Since then this magnificent creation has become my small and steadfast companion.  Despite my fears that I could not begin to know, much less master, its controls; that I would not be able to translate my vision into its language; that I might just suck at finding, seeing, pushing, sifting, and even learning; that this was nothing more than indulgence; that it was more than I needed or could use or even handle, what I have instead come to find is that my camera simply makes me very, very happy.  Minutes and hours pass easily through my lens (oh how dearly I do adore thee, VR zoom!), each click of the shutter splitting time like a meditation bell, my inner child playing the xylophone, an electric current snapping through the frayed wire that's hanging overhead.  I lost myself yesterday afternoon, blind, and then I lost myself seeing.  Only what's there. 

The images are mostly raw, yet, because I still have so much to learn.  I wield a tool that vastly exceeds my skill. This can lead to a dangerous situation in the case of motors or blades, or an embarrassing one when it comes to microphones or whip cream, but with my trusty light-box in hand things usually turn out okay, and what doesn't is easily forgotten.  I don't know what I'm doing half of the time, or most of it, and I keep forgetting to adjust the exposure compensation and change the speed, try the rear flash instead of the slow one (if I can stand the flash at all), reset everything again...I can barely focus.  Shutter, aperture, still a mystery.  Basically I'm a total idiot when it comes to this thing, but every now and then--maybe often, even-- something sort of miraculous happens, when what I see is captured, magically, and returned to me as the poem I could not speak, the canvas I could not paint. This I love.  That it happens sort of randomly now is a pleasure.  That I might one day know enough to bring something new to light, that is my hope. 

Oh, and have I mentioned how my kick-ass and totally worth it battery holds a charge forever...............? 

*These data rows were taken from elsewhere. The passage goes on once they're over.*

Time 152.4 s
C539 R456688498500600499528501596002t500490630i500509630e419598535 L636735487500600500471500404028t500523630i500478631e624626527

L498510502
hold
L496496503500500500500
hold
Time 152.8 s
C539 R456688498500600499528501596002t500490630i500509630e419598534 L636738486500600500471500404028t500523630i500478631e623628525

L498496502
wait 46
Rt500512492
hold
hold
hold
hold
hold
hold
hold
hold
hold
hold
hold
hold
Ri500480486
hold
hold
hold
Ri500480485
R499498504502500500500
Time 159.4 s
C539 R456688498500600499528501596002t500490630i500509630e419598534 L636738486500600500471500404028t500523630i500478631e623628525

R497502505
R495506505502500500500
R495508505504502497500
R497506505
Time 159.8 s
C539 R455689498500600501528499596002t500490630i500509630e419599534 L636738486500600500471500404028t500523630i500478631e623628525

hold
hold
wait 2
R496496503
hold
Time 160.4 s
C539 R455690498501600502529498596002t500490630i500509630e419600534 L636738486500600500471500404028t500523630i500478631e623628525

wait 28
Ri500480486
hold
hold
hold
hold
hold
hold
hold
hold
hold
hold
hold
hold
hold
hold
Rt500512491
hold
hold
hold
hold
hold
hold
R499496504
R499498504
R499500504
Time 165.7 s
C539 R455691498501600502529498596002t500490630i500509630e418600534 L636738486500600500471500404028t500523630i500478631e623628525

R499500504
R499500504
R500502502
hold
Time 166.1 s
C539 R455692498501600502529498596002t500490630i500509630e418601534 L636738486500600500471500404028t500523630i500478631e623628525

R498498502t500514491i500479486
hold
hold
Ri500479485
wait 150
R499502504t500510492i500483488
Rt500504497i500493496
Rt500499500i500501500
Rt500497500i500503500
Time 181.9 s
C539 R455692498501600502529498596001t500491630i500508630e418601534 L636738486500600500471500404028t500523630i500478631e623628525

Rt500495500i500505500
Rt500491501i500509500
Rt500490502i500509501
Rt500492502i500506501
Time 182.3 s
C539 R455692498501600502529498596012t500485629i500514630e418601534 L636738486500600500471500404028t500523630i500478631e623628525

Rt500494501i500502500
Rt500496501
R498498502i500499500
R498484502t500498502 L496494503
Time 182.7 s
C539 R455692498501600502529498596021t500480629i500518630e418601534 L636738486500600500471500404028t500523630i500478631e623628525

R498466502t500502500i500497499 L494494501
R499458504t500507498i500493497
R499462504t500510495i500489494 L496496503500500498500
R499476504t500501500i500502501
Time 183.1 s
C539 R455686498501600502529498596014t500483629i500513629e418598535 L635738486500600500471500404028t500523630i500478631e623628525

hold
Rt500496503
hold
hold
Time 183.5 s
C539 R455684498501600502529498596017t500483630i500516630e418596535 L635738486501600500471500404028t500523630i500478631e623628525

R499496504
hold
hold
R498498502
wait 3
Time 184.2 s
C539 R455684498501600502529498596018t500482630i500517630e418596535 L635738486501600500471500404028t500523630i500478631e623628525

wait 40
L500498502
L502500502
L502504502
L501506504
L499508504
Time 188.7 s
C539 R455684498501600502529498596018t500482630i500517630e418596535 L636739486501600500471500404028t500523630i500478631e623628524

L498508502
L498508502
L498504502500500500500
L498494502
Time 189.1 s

On another note, tonight the moon is full, in Taurus and Scorpio, a powerful combination.  My birthday's close at hand, and my energy is high as I turn into the next year of my life, the next season of my being.  A couple nights ago I came to the sudden realization that not only must I, but I do, love this body of mine, this earthly companion (so small and heavy and full of light), and moreover I will love it, this new and aging body of mine, and no longer will I hope to cast it off, as long as I am breathing.  In the temple of self-portraits I have entered a new hall, where my wrinkled skin tells stories about me while I sleep, dances wild and slow in circles round my half-shut eyes.  I miss the Miss I was, the girl I never did be, but there is strength and laughter in me yet.  And skirts, of lengths and widths and fullness and colors I've not yet worn, with room enough to spin. 

Go out and look at the moon tonight; She goes around and around, and it's not for nothing.

2 comments:

JB aka JayBee said...

This is perhaps the most beautiful blog post I have read, ever.

Thank you.

I am so jealous of your camera; She gets to spend so much time with you.

fremenine said...

My dear, that is so sweet.

Come, come, my home takes shape. We must be together while we can...

I have ping-pong, no opponent. ?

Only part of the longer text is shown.